Research / Theme
Decision-Making Under Uncertainty
Institutional investment decisions rarely fail because of poor analysis. They fail because uncertainty is misframed, underestimated, or recognized too late.
In practice, decision-makers operate across incomplete information, conflicting signals, shifting regimes, and layered responsibilities. The most difficult moments are not those where options are clear, but those where it is unclear how to reason about the situation at all.
Under these conditions, traditional tools assume too much. They assume the right questions are already known, that risks can be isolated cleanly, and that decisions can be made sequentially. In reality, uncertainty compounds across portfolios, time horizons, governance constraints, and human behavior.
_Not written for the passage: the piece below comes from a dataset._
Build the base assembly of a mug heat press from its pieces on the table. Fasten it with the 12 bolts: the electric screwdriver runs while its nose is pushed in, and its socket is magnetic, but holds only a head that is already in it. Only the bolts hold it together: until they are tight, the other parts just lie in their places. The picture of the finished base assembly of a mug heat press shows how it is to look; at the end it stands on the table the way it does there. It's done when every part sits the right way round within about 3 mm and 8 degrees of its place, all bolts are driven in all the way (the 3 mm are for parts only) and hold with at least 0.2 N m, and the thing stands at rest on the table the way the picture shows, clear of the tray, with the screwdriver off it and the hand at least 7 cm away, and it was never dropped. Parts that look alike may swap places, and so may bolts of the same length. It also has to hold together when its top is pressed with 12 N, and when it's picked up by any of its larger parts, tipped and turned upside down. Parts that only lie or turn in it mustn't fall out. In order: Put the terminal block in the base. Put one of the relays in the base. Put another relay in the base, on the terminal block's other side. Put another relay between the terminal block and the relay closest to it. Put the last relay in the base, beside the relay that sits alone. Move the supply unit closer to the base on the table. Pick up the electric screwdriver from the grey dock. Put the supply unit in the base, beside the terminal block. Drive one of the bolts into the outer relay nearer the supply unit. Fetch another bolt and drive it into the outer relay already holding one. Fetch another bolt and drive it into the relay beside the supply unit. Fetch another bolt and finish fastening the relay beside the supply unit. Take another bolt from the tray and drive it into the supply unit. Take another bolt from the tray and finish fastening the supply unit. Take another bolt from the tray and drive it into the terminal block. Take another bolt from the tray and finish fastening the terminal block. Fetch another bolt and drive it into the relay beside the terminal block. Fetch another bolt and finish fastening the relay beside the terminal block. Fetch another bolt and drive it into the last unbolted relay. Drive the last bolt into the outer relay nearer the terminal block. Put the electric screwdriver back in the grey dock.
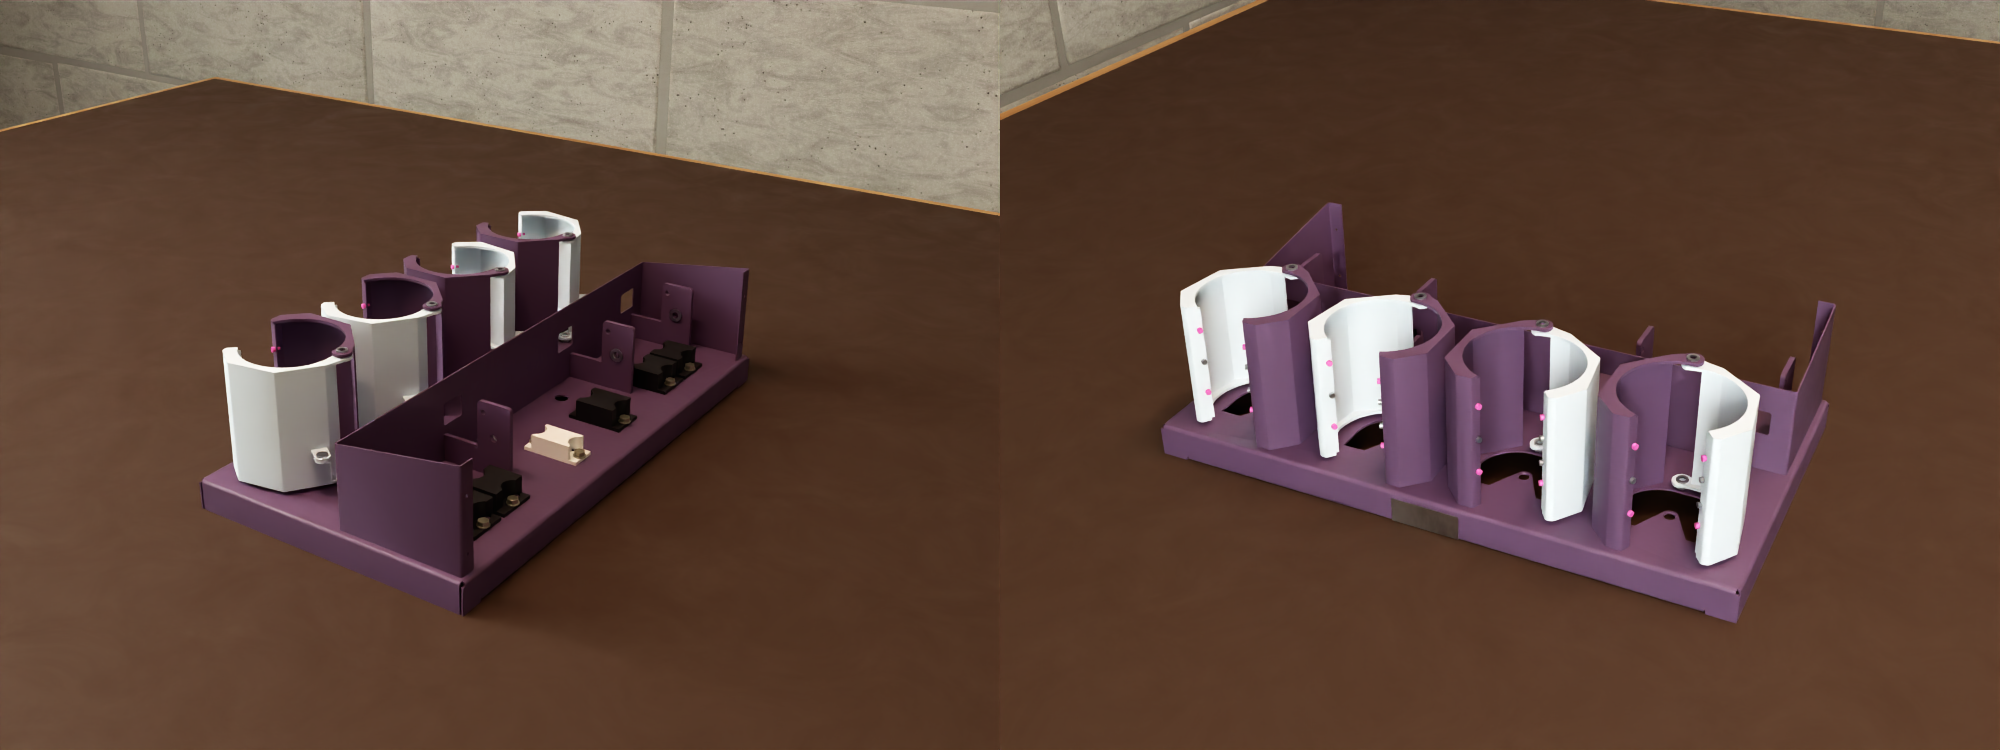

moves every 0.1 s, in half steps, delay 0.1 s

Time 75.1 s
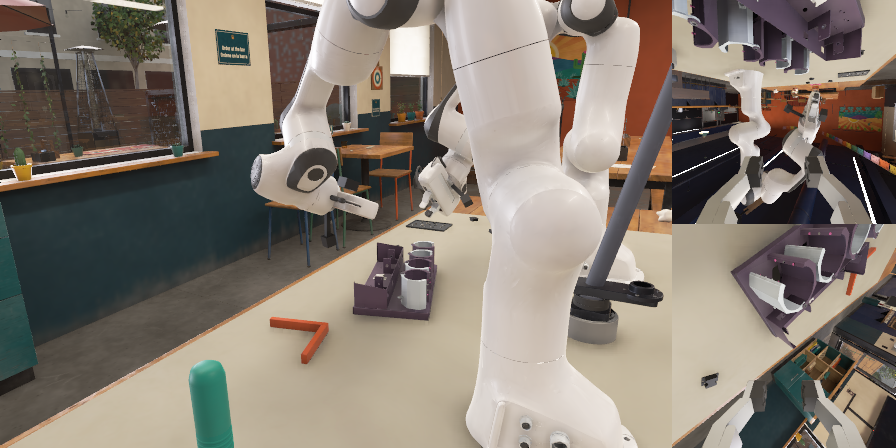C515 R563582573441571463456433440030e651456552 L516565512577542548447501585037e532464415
This research theme focuses on how investment reasoning breaks down under uncertainty — and how it can be strengthened. Rather than treating decisions as isolated events, we examine them as processes that unfold over time, shaped by assumptions, attention, and institutional context.
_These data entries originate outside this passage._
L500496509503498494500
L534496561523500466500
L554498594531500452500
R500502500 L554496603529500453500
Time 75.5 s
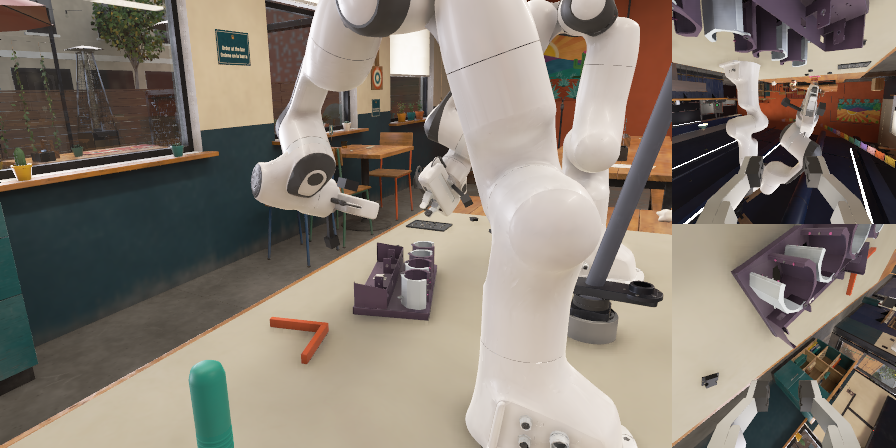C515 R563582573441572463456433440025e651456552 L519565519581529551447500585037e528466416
MARY addresses this directly through its multi-agent architecture. When signals conflict — macro suggesting caution while fundamental analysis finds compelling value — MARY surfaces the tension explicitly rather than averaging it away. The synthesis step identifies where agents agree, where they diverge, and which view carries more weight given current confidence levels. Decisions are informed by structured disagreement, not false consensus.